Fix job's backoff limit for restart policy OnFailure

2026-01-05 07:27:21 +00:00 · 2018-01-29 17:21:54 +01:00
parent ebae09e741
commit 5ff7e977bc
2 changed files with 119 additions and 4 deletions
--- a/pkg/controller/job/job_controller_test.go
+++ b/pkg/controller/job/job_controller_test.go
@@ -269,7 +269,7 @@ func TestControllerSyncJob(t *testing.T) {
 			nil, true, 0, 0, 0, 0,
 			10, 0, 10, 0, 0, nil, "",
 		},
-		"to many job sync failure": {
+		"too many job failures": {
 			2, 5, 0, true, 0,
 			nil, true, 0, 0, 0, 1,
 			0, 0, 0, 0, 1, &jobConditionFailed, "BackoffLimitExceeded",
@@ -1406,3 +1406,92 @@ func TestJobBackoff(t *testing.T) {
 		})
 	}
 }
+
+func TestJobBackoffForOnFailure(t *testing.T) {
+	jobConditionFailed := batch.JobFailed
+
+	testCases := map[string]struct {
+		// job setup
+		parallelism  int32
+		completions  int32
+		backoffLimit int32
+
+		// pod setup
+		jobKeyForget  bool
+		restartCounts []int32
+
+		// expectations
+		expectedActive          int32
+		expectedSucceeded       int32
+		expectedFailed          int32
+		expectedCondition       *batch.JobConditionType
+		expectedConditionReason string
+	}{
+		"too many job failures - single pod": {
+			1, 5, 2,
+			true, []int32{2},
+			0, 0, 1, &jobConditionFailed, "BackoffLimitExceeded",
+		},
+		"too many job failures - multiple pods": {
+			2, 5, 2,
+			true, []int32{1, 1},
+			0, 0, 2, &jobConditionFailed, "BackoffLimitExceeded",
+		},
+		"not enough failures": {
+			2, 5, 3,
+			true, []int32{1, 1},
+			2, 0, 0, nil, "",
+		},
+	}
+
+	for name, tc := range testCases {
+		t.Run(name, func(t *testing.T) {
+			// job manager setup
+			clientset := clientset.NewForConfigOrDie(&restclient.Config{Host: "", ContentConfig: restclient.ContentConfig{GroupVersion: &legacyscheme.Registry.GroupOrDie(v1.GroupName).GroupVersion}})
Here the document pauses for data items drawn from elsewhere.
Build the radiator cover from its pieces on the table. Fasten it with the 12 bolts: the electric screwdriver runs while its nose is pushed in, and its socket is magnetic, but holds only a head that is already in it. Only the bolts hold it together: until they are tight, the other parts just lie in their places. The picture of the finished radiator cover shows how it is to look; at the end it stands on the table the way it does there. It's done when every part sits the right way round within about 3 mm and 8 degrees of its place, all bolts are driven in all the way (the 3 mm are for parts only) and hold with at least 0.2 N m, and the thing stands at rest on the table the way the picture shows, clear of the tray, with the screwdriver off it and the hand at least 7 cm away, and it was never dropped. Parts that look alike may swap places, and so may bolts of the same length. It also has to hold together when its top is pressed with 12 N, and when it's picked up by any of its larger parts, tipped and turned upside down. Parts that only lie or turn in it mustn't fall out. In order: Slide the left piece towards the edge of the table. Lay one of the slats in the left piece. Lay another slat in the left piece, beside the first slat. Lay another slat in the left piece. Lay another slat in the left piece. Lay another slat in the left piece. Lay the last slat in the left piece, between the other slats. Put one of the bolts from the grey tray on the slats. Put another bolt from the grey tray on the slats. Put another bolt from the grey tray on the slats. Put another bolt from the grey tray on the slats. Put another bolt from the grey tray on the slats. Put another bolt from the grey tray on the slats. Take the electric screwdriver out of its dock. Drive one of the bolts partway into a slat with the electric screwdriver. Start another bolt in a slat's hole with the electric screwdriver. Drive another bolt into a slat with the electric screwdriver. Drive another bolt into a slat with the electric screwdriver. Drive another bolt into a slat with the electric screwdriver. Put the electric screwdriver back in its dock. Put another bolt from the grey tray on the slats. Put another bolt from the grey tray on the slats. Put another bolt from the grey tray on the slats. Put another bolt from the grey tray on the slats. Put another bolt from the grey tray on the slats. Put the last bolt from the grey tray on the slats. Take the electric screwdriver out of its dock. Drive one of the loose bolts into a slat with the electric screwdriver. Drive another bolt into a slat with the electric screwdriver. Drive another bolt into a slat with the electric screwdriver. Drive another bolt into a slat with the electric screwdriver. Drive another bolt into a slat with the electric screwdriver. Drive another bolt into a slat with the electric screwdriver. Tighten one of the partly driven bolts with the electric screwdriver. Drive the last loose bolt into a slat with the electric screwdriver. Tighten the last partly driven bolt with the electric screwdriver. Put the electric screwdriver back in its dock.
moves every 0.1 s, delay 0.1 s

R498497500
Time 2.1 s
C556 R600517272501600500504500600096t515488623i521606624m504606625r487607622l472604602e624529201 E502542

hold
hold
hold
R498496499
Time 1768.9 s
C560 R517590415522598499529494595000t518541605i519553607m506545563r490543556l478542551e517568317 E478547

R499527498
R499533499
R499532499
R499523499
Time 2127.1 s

+			manager, sharedInformerFactory := newJobControllerFromClient(clientset, controller.NoResyncPeriodFunc)
+			fakePodControl := controller.FakePodControl{}
+			manager.podControl = &fakePodControl
+			manager.podStoreSynced = alwaysReady
+			manager.jobStoreSynced = alwaysReady
+			var actual *batch.Job
+			manager.updateHandler = func(job *batch.Job) error {
+				actual = job
+				return nil
+			}
+
+			// job & pods setup
+			job := newJob(tc.parallelism, tc.completions, tc.backoffLimit)
+			job.Spec.Template.Spec.RestartPolicy = v1.RestartPolicyOnFailure
+			sharedInformerFactory.Batch().V1().Jobs().Informer().GetIndexer().Add(job)
+			podIndexer := sharedInformerFactory.Core().V1().Pods().Informer().GetIndexer()
+			for i, pod := range newPodList(int32(len(tc.restartCounts)), v1.PodRunning, job) {
+				pod.Status.ContainerStatuses = []v1.ContainerStatus{{RestartCount: tc.restartCounts[i]}}
+				podIndexer.Add(&pod)
+			}
+
+			// run
+			forget, err := manager.syncJob(getKey(job, t))
+
+			if err != nil {
+				t.Errorf("unexpected error syncing job.  Got %#v", err)
+			}
+			if forget != tc.jobKeyForget {
+				t.Errorf("unexpected forget value. Expected %v, saw %v\n", tc.jobKeyForget, forget)
+			}
+			// validate status
+			if actual.Status.Active != tc.expectedActive {
+				t.Errorf("unexpected number of active pods.  Expected %d, saw %d\n", tc.expectedActive, actual.Status.Active)
+			}
+			if actual.Status.Succeeded != tc.expectedSucceeded {
+				t.Errorf("unexpected number of succeeded pods.  Expected %d, saw %d\n", tc.expectedSucceeded, actual.Status.Succeeded)
+			}
+			if actual.Status.Failed != tc.expectedFailed {
+				t.Errorf("unexpected number of failed pods.  Expected %d, saw %d\n", tc.expectedFailed, actual.Status.Failed)
+			}
+			// validate conditions
+			if tc.expectedCondition != nil && !getCondition(actual, *tc.expectedCondition, tc.expectedConditionReason) {
+				t.Errorf("expected completion condition.  Got %#v", actual.Status.Conditions)
+			}
+		})
+	}
+}